I simply want to be able to verify the Page View counts in a course from the database, to have the Page Views timestamped, and to know what was viewed. If Canvas doesn’t use the database for this purpose, what do they use?
I had not originally thought about Mobile App page views. The question, for Stephanie and other Canvas support employees, is “Are Mobile Apps Page Views included in the Canvas Page View analytics?”
Later, we might care about how we would define a Page View, and that it be done correctly. Right now, I simply want to verify the Page View counts, as defined by Canvas.
Later, I might want to expand my students and courses, but for now, I only want a method to verify the Page View counts for one student. In SQL form, the clause WHERE course_id = 12345 and student_id = 67890 will not produce massive results of a file that is too large to handle.
I am not saying that it will be easy. Does or does not the Canvas database keep track of student clicks and what was clicked, does Canvas throw away “click” data, and doesn’t anyone care that Canvas analytics cannot be verified as correct? Someone (at Canvas) needs to explain how Page View statistics are derived. We should then be able to verify their method.

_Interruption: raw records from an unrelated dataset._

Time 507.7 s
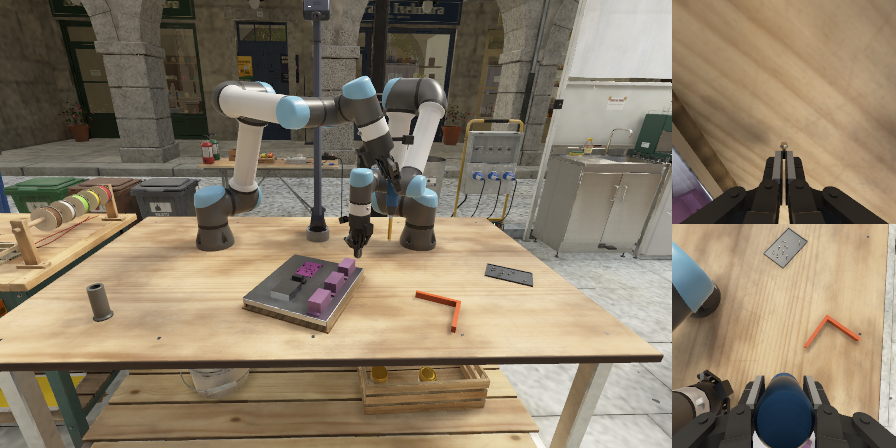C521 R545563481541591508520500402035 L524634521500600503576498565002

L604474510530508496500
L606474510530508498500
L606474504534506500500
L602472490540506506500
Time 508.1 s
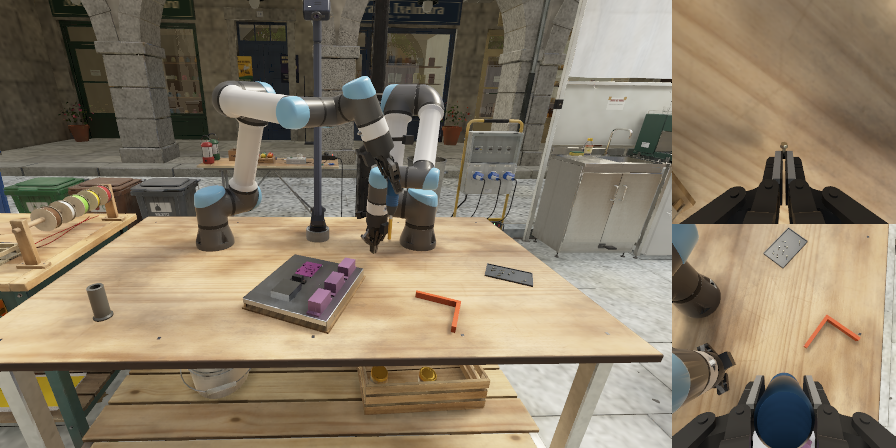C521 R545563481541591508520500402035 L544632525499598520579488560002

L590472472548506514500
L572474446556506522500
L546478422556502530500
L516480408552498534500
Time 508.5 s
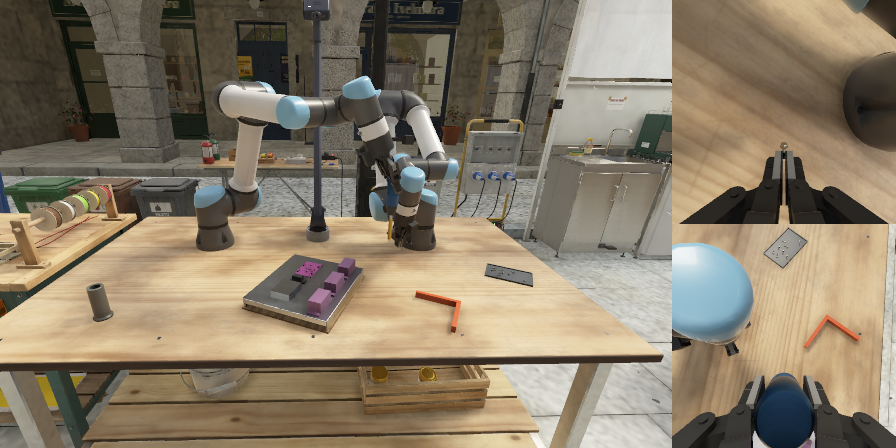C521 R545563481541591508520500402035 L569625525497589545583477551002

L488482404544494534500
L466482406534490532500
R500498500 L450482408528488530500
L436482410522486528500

I will provide another perspective on the question that I ask. If historical data can’t be found, we can shift our focus to current data. I have another course that just began this week. How do I verify the Page View statistics for what a student did two days ago on Monday (today is Wednesday?)
Hi, @richard-jerz , I have indeed been following this conversation with great interest (I do love marking helpful answers as Helpful), and am happy to see that you have been getting robust and expert help from Canvas users—people in the field—who are exceptionally well versed in the use of Canvas Data and API as part of their daily activities managing Canvas accounts. That is the power of the Canvas Community.
@James mentioned the Analytics Beta upthread, and given your interest in this area, you might want to participate in the User Group: Analytics Beta to see how this compares with the experience you've had with the data. Are you one of the Canvas admins for your school? If you are, you can coordinate with your school's Customer Success Manager (CSM) to opt in to the Analytics Beta—and if you are not in an admin role, and you do not see Analytics Beta is in the Settings | Feature Options area of your course, your local Canvas admin can choose to opt in at the account level. You (if you're the local admin) or your Canvas admin can also coordinate with the CSM to identify the specific data needs your school might have, and the CSM will be happy to pursue solutions.
In the meantime, this is a great conversation! Please continue. 🙂
Hi Stephanie, thanks for your reply.
No, I am not a Canvas administrator, but I am working with one who specializes in analytics, and she is watching this discussion.
As you can see, I have come the full circle. In my (our) other discussion, you mentioned that I should get with my Cavans administrator for help about analytics. I did. This person directed me to this discussion, and now I am being directed back to my Canvas administrators. You can see my head spinning.
So, is there no one in Canvas who can precisely describe how Page Views, as shown to the instructor, are created? And can't this person direct us to the records which will provide us timestamp data and what page was viewed? I am not trying to trouble you, but you seem to be the only Canvas person reading this discussion.
I think you missed a very pointed question from Rick: "So, is there no one in Canvas who can precisely describe how Page Views, as shown to the instructor, are created?"
This isn’t an unreasonable question – it’s a question we regularly receive at our institution when we’re discussing Canvas Analytics. Instructors want to know what a “page view” means. I don’t think it’s fair to refer Rick to the community to answer a question that should be easily answered by Instructure. Can you engage someone internally to document this?